2
votes

I use a cluster which contains several nodes. Each them has 2 processors with 8 cores inside. I use Open MPI with SLURM.

My tests show that MPI Send/Recv data transfer rate is the following: between MPI process with rank 0 and MPI process 1 it's about 9 GB/sec, but between process 0 and process 2 it's 5 GB/sec. I assume that this happens because our processes execute on different processors.

I'd like to avoid non-local memory access. The recommendations I found here did not help. So the question is, is it possible to run 8 MPI processes - all on THE SAME processor? If it is - how do I do it?

Thanks.

4

4 Answers

2
votes

The following set of command-line options to mpiexec should do the trick with versions of Open MPI before 1.7:

--by-core --bind-to-core --report-bindings

The last option will pretty-print the actual binding for each rank. Binding also activates some NUMA-awareness in the shared-memory BTL module.
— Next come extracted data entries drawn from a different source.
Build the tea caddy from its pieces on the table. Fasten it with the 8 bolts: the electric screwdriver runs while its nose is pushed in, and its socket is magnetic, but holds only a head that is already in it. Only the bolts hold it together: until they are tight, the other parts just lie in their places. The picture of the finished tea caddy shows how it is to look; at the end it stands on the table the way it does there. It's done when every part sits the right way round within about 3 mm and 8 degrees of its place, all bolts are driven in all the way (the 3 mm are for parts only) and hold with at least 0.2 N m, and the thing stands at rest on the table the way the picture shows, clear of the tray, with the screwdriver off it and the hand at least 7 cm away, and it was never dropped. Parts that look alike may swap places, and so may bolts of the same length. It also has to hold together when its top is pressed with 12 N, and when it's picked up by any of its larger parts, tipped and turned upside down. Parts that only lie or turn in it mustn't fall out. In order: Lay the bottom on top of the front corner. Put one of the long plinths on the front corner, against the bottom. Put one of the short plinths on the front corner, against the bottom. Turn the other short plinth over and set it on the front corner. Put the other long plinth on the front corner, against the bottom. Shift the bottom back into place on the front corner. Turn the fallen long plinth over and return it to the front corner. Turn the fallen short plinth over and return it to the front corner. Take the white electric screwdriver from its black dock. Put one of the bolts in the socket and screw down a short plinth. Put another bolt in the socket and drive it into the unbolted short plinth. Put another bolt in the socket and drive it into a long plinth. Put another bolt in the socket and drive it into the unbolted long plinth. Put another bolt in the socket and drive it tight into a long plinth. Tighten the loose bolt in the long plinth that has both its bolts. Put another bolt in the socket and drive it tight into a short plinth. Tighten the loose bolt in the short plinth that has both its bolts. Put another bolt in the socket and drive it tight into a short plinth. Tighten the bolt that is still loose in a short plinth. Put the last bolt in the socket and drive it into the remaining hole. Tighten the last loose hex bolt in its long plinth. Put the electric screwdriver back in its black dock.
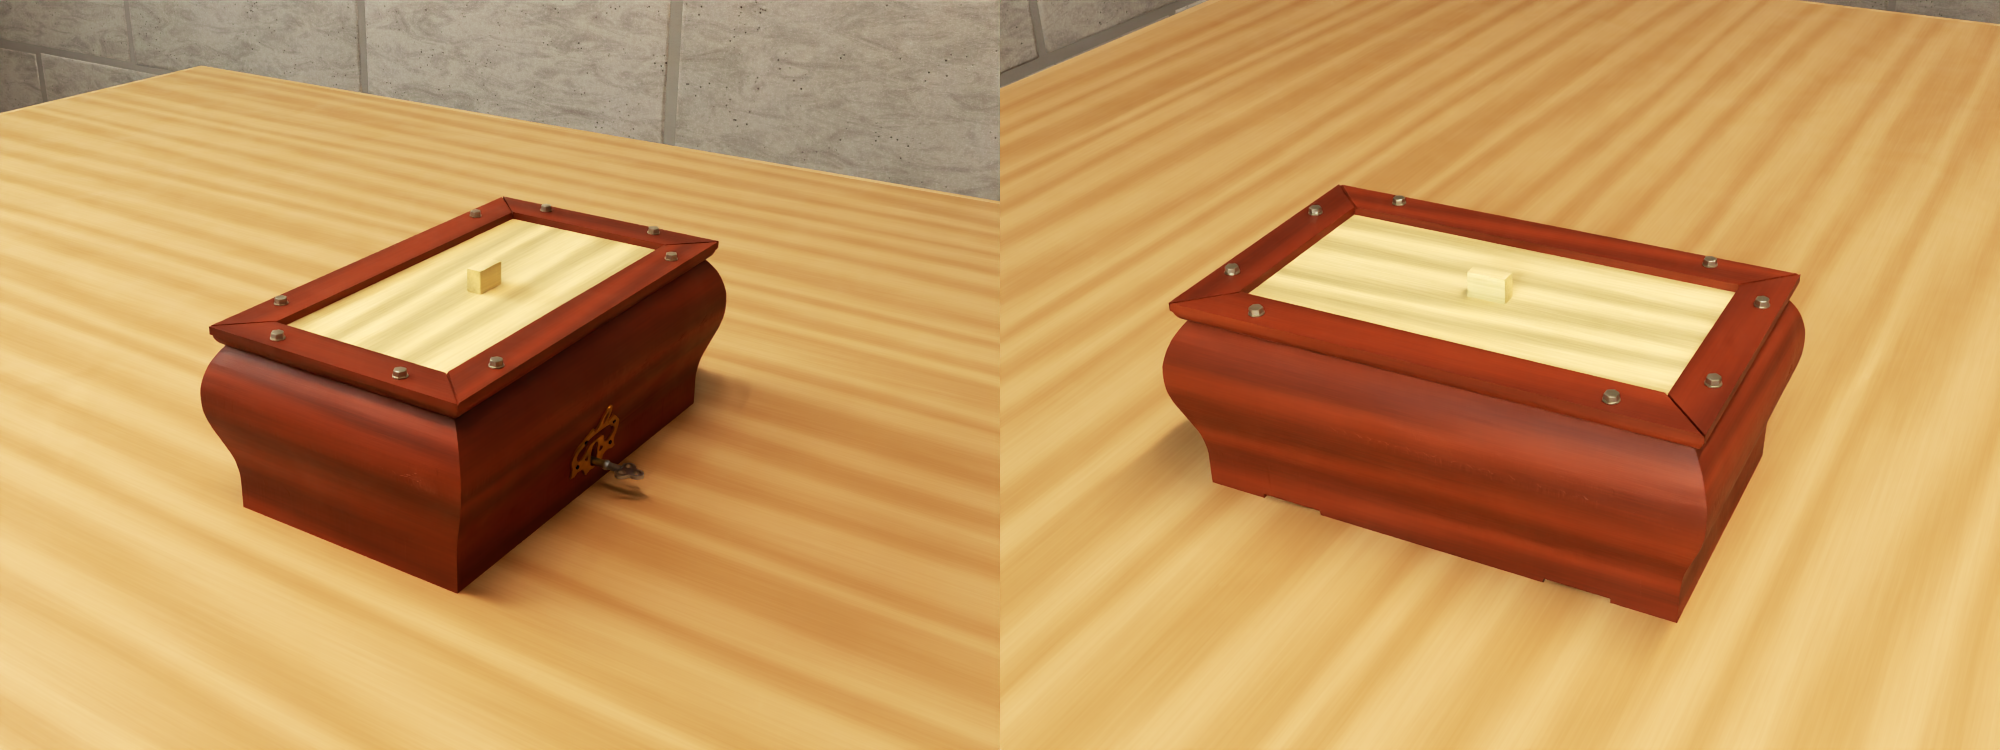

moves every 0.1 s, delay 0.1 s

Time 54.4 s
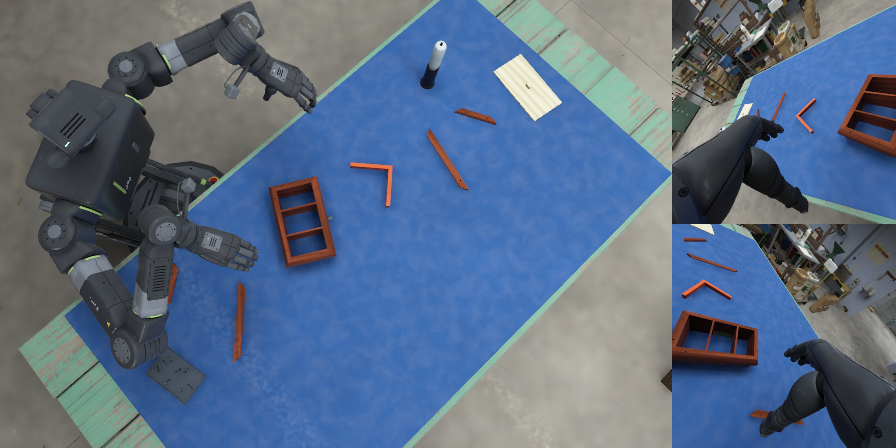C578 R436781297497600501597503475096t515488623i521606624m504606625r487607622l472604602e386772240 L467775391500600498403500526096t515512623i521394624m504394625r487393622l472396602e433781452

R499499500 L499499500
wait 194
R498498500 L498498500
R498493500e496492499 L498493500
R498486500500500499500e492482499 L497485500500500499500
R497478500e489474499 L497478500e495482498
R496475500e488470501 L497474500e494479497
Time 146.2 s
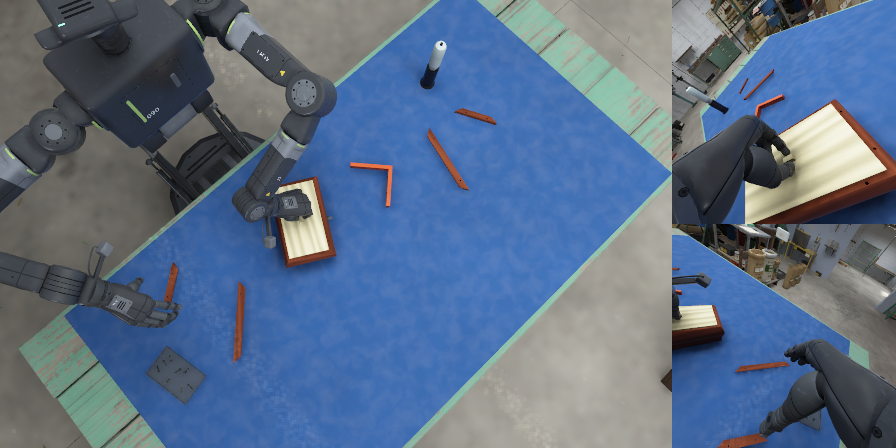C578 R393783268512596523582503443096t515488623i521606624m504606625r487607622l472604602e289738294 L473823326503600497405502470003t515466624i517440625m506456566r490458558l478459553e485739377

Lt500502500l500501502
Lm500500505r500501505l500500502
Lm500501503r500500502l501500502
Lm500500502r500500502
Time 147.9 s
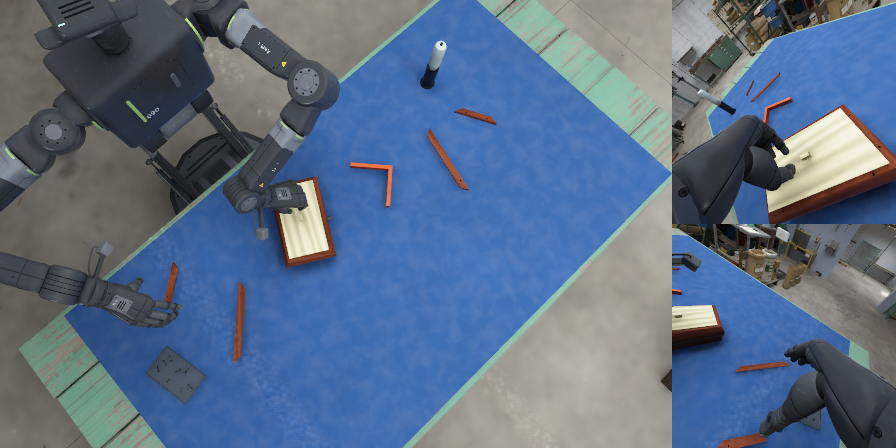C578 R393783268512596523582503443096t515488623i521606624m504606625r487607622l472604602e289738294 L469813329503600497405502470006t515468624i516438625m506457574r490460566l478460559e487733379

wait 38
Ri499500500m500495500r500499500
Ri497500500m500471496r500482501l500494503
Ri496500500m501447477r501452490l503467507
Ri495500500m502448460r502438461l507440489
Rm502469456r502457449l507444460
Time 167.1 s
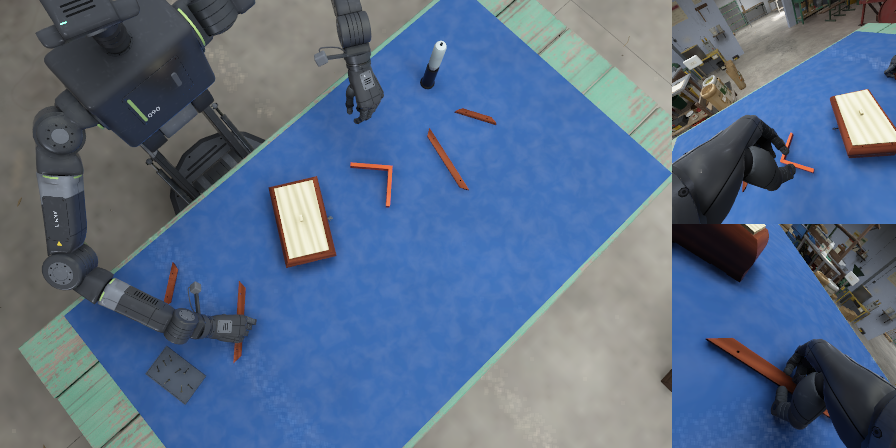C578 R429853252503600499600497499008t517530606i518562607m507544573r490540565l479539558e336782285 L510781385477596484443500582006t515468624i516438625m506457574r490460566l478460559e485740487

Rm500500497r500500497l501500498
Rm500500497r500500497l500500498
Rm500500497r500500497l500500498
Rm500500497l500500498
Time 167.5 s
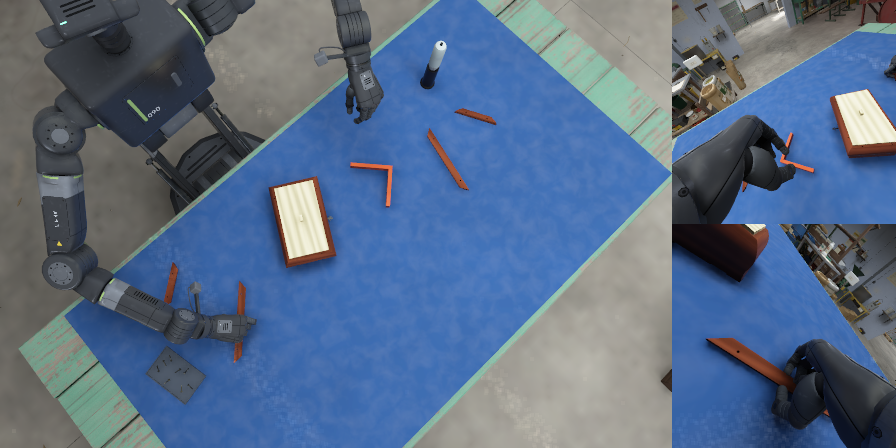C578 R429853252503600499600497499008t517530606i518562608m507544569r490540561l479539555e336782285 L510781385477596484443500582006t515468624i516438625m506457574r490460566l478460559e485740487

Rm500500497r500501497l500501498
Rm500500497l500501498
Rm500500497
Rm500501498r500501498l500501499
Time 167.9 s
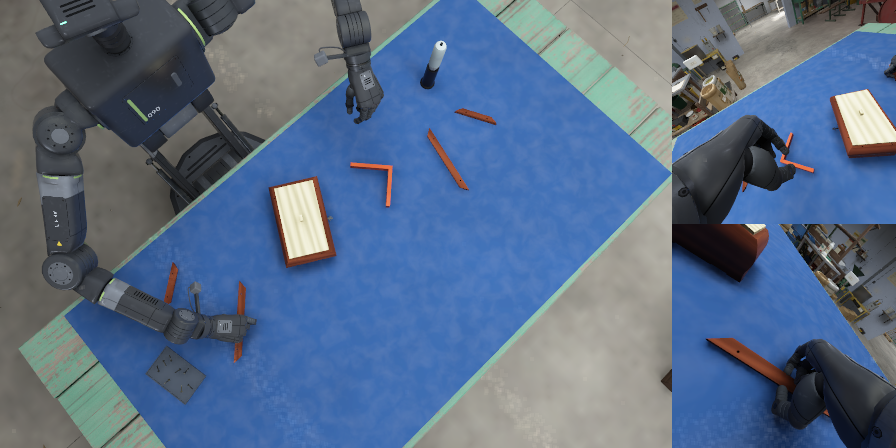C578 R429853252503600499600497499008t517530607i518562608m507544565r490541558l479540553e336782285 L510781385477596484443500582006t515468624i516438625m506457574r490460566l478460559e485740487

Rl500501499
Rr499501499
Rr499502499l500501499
Starting with Open MPI 1.7, processes are distributed round-robin over the available sockets and bound to a single core by default. To replicate the above command line, one should use:

--map-by core --bind-to core --report-bindings
0
votes

It appears to be possible. The Process Binding and Rankfiles sections of the OpenMPI mpirun man page look promising. I would try some of the options shown with the --report-binding option set so you can verify process placement is how you intend and see if you get the performance improvement you expect out of your code.

0
votes

You should look at the hostfile / rankfile documentation for your MPI library. Open MPI and MPICH both use different formats, but both will give you what you want.
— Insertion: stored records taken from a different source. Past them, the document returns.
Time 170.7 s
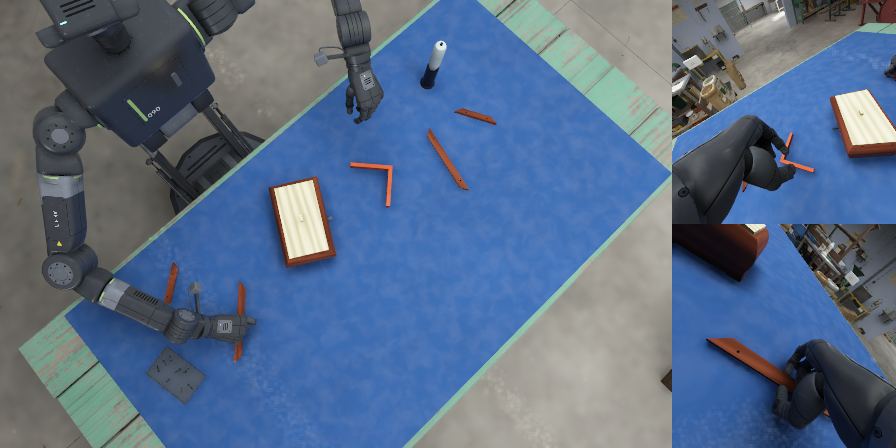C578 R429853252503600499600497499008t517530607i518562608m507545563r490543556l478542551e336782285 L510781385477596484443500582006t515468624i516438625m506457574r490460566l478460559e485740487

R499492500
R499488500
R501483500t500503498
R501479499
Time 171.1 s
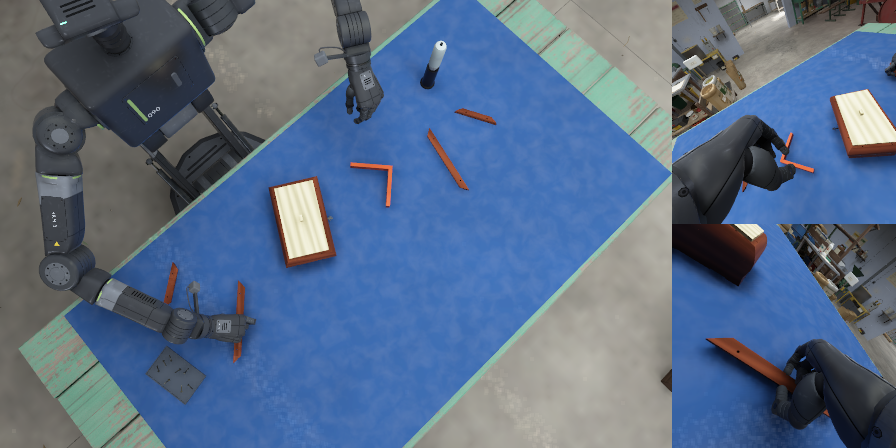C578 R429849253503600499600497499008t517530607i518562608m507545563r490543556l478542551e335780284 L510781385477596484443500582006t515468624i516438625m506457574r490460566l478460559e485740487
Keep in mind that you will have performance issues if you oversubscribe your processor too heavily. Running more than 8 ranks on an 8 core processor will cause you to lose the performance benefits you gain from having locally shared memory.

0
votes

With Slurm, set:

#SBATCH --ntasks=8
#SBATCH --ntasks-per-socket=8

to have all cores allocated on the same socket (CPU die), provided Slurm is correctly configured.